He might have toned down the gore significantly and emphasized more on sheer atmosphere for the sake of it, but Pascal Laugier's "The Tall Man" is no less polarizing than the film that put him on the map as a director to watch, "Martyrs". Some people hated that film while others loved it, and I found myself in the latter group; as a horror film, it is not merely another standard high-body-count torture porn exercise, but rather an intelligent, provocative, and thoughtful horror film. "The Tall Man" has all those qualities as well, although everything is taken down a notch. It's not as smart, uncompromising, or unforgettably harrowing as Laugier's sophomore effort (his first film was "House of Voices"); but under his direction, it comes this close to working.

It all takes place in a small mining town, and in establishing the bleak atmosphere of the place, Laugier does some good and some bad. The town seems empty and very small indeed, although it would have been even emptier and smaller had the crappy voiceover not been included. So with that out of the way, we can get on to the story. The heroine is the local doctor Julia Dunning (Jessica Biel). She's a good enough person to assist in the birth of a teenage girl's child, help the girl's mute sister (Jodelle Ferland) to gather the courage to speak again, and offer coffee to the town loony. She has one son who she loves very much. The heart of the premise is located in the lore of the local legend, a child kidnapper (and probably molester) known as The Tall Man. One night, he takes Julia's kid, and things get personal.
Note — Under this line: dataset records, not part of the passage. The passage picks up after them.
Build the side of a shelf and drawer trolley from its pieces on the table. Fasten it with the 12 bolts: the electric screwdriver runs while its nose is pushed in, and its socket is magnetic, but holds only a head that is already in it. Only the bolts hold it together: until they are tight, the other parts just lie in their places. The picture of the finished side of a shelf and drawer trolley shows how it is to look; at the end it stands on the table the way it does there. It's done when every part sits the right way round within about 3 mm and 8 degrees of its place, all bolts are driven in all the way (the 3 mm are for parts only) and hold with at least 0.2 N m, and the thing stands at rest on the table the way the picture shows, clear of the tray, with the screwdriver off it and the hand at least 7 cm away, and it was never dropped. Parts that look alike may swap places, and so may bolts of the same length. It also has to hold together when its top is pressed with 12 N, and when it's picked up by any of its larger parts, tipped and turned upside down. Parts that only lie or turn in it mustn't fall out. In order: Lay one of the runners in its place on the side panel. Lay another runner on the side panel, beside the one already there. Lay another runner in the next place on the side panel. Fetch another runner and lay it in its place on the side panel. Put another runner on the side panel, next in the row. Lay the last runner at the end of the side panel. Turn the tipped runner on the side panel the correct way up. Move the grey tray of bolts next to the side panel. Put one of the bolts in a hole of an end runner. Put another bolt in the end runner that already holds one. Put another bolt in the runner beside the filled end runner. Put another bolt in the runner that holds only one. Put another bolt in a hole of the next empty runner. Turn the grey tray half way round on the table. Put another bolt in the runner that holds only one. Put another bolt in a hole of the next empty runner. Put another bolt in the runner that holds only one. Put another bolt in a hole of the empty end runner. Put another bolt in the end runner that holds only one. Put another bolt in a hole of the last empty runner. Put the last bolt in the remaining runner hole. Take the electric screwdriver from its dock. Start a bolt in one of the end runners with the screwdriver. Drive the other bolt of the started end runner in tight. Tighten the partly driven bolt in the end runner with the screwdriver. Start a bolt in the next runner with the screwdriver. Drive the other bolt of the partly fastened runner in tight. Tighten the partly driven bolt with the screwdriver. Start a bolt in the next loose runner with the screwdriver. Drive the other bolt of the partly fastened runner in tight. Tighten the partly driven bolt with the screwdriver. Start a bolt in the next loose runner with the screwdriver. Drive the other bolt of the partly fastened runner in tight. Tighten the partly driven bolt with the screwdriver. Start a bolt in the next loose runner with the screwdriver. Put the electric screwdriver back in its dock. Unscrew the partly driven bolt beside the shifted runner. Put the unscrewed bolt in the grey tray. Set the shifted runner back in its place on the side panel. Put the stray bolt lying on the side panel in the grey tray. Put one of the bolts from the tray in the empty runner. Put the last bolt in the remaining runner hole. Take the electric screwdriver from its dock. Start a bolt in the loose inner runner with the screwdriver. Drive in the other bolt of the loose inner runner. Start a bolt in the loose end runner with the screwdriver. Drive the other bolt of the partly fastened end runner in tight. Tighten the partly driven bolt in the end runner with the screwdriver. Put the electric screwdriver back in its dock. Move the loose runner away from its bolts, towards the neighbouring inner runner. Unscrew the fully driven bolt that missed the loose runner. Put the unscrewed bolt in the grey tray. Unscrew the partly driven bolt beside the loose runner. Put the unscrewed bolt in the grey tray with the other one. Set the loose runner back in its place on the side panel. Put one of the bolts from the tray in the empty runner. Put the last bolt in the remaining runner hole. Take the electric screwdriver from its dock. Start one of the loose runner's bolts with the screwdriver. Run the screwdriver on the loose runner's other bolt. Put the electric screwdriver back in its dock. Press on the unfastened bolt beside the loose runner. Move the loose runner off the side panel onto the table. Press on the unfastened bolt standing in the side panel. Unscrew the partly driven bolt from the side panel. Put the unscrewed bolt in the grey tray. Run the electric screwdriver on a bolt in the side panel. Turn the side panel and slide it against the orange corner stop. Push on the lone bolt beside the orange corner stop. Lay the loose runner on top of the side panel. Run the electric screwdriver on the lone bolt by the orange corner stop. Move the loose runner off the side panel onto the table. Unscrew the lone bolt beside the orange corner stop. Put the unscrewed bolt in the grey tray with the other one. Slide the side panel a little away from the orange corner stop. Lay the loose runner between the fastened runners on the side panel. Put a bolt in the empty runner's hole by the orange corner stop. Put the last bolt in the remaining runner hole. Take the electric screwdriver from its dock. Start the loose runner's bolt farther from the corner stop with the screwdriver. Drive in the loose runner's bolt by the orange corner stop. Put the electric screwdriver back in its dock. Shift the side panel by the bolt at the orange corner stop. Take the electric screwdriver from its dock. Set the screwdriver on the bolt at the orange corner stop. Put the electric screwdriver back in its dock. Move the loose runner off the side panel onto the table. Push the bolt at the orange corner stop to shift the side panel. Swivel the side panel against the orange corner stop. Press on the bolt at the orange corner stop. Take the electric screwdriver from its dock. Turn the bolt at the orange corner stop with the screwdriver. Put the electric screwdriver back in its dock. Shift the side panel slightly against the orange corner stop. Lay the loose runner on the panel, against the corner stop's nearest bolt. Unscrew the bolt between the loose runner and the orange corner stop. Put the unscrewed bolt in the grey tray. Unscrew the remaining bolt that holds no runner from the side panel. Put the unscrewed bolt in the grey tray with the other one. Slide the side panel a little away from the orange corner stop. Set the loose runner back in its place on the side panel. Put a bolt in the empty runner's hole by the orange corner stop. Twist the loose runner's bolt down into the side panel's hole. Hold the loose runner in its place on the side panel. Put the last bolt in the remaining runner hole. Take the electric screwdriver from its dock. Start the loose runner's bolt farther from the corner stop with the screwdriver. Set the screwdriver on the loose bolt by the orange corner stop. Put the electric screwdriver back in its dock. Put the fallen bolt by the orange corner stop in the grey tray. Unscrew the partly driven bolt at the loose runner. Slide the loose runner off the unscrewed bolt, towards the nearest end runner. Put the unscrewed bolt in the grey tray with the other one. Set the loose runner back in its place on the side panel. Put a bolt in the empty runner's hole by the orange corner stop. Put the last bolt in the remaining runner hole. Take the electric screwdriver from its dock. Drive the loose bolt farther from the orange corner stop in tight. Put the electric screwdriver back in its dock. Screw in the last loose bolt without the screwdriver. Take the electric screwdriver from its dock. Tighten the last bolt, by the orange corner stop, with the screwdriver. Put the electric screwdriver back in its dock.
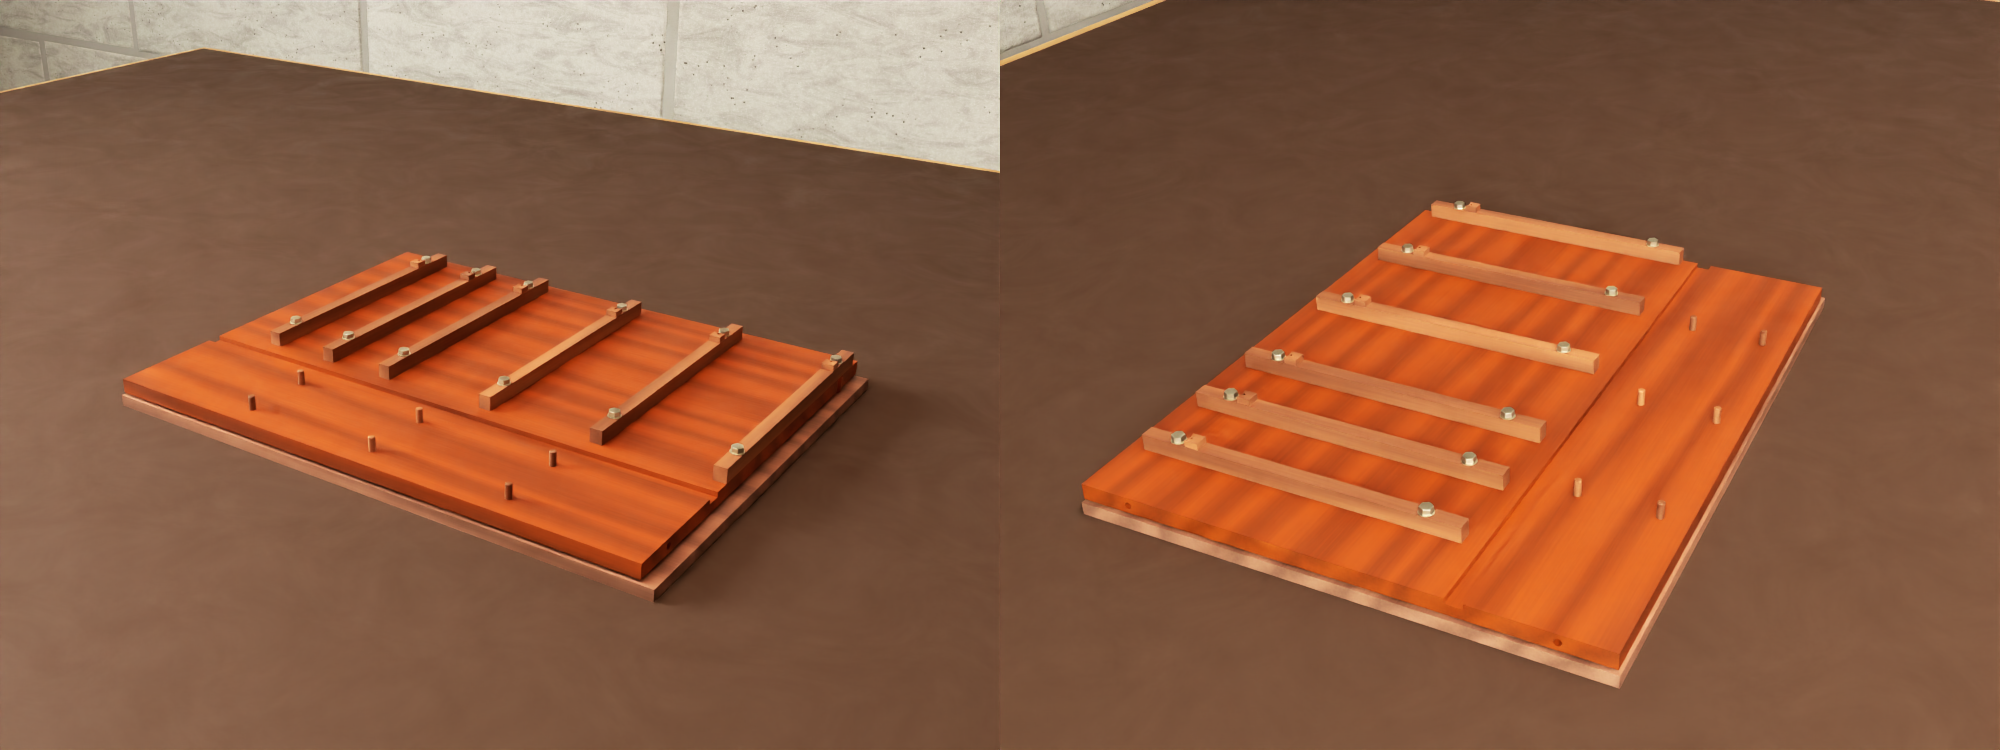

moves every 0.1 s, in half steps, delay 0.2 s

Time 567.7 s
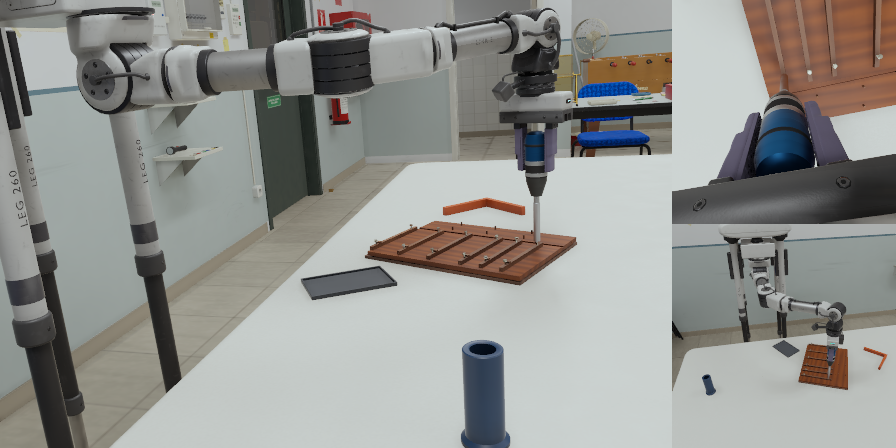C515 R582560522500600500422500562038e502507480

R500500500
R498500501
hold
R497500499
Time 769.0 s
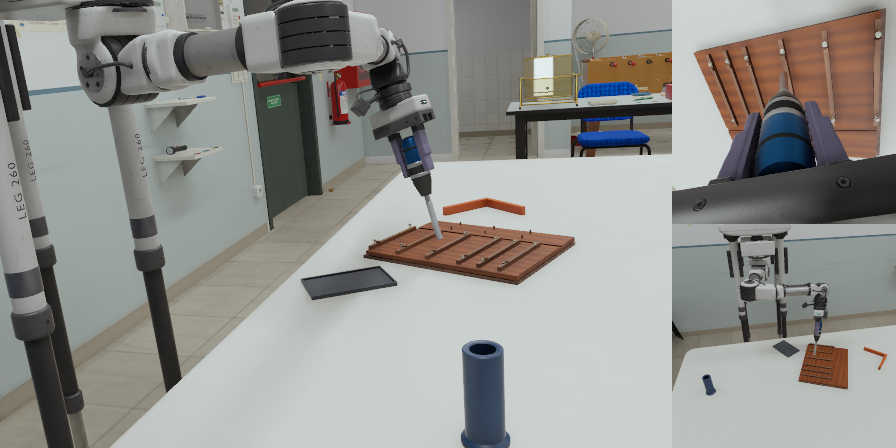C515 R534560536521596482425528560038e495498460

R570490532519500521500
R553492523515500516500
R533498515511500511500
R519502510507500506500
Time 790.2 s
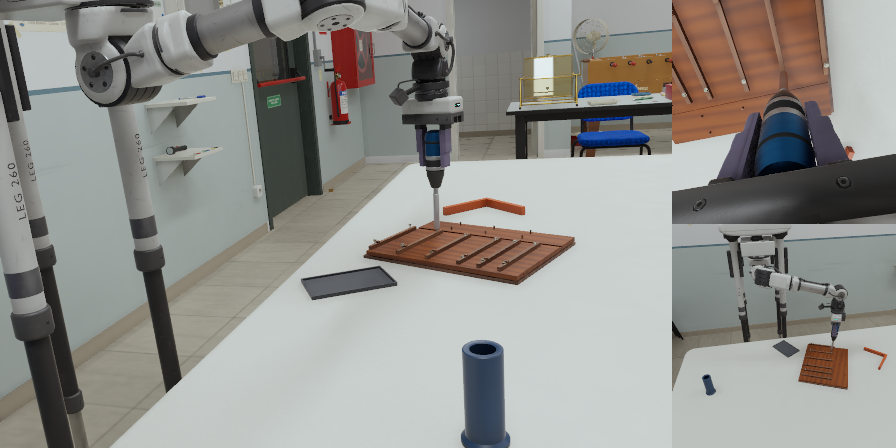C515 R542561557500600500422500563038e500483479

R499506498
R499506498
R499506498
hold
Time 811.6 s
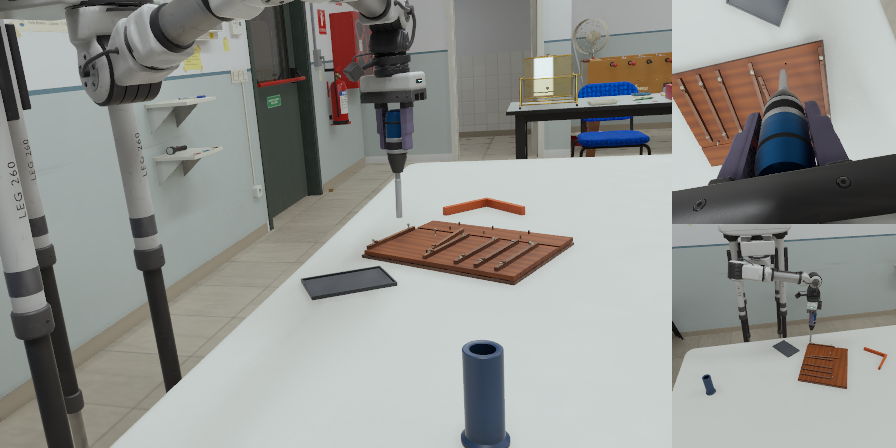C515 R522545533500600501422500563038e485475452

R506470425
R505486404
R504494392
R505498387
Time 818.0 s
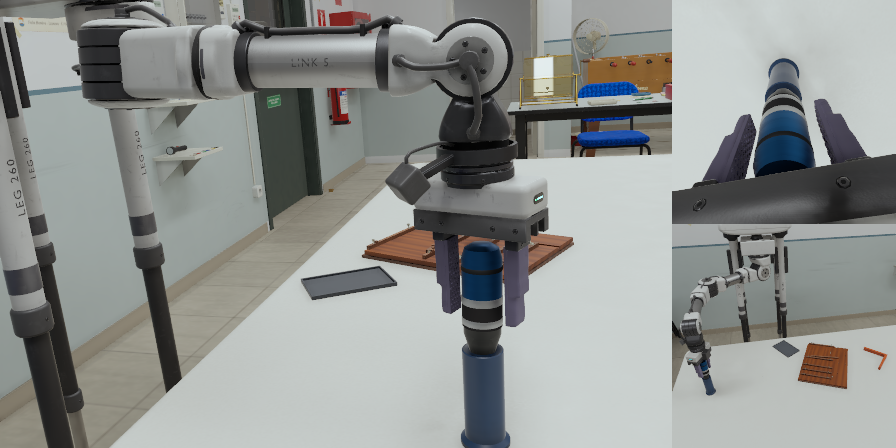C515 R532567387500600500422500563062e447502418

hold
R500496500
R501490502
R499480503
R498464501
Here's the weird part: when Julia is discovered bloodied and sleeping in the middle of the road by the small-town cop Dodd (Stephen McHattie) and brought to the nearby diner, the townsfolk seem anxious for her to freshen up. Almost instantly, one of them loses his cool and attempts to assault her while she's in the bathroom, although she's already escaped out the back door. Then we learn that the townsfolk want to bring Julie to justice, for whatever reason. What did she do? Is she being framed for the child kidnappings? Either way, she evades capture through the woods, where the Tall Man supposedly lives. To reveal any more than that would do the majority of the film a great injustice.
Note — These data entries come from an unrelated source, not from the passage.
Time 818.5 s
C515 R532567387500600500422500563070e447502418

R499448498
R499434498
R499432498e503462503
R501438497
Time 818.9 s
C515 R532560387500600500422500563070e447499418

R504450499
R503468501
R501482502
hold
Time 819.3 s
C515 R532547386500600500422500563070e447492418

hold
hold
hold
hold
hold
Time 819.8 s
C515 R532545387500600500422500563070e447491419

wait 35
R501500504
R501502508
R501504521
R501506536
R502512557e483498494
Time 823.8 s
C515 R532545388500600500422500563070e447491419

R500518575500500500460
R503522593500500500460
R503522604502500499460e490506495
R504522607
Laugier's latest is a labyrinth of a horror film that offers up mystery and thrills in satisfactory fashion. It's a downwards spiral of intrigue that keeps getting better as it goes along (in my opinion), although for others it might just get increasingly ridiculous. There are several twists along the way, and the final one is always the most important. Unlike most films of its kind, "The Tall Man" has a twist that will most likely get you talking whether you actually go with it or not. I don't find it absurd but rather stimulating, and overall the ideas behind this film are more interesting than its execution, which is disappointing especially when compared to Laugier's previous film.

But I still think that he builds up tension effectively without resorting to those ever-cheap jump scares. It's not a pretty looking or over-stylized film, nor does it utilize the slow-burn. It kind of exists on the edge between mainstream and unconventional horror; incorporating a story that deals with themes of motherhood, parenting, and even the GOOD things that can come from child abduction. Laugier doesn't quite acquire the level of mind-fuck-ness he was probably aiming for, but I enjoy movies that mess with your head. This one doesn't really get inside it, but while it's still going, it has fun with its ideas, setting, and actors (this is one of the most controlled and engaging Jessica Biel performances if not the best, even though she's far from compelling). Hear me out; this film is definitely imperfect and few of its big ideas come full circle, but I acknowledge it as an interesting stylistic departure for Laugier, who proves once again that it's not the blood and the guts that he's interested in; it's the psychological thrills and the social commentary. I'll keep him on the watch list for now.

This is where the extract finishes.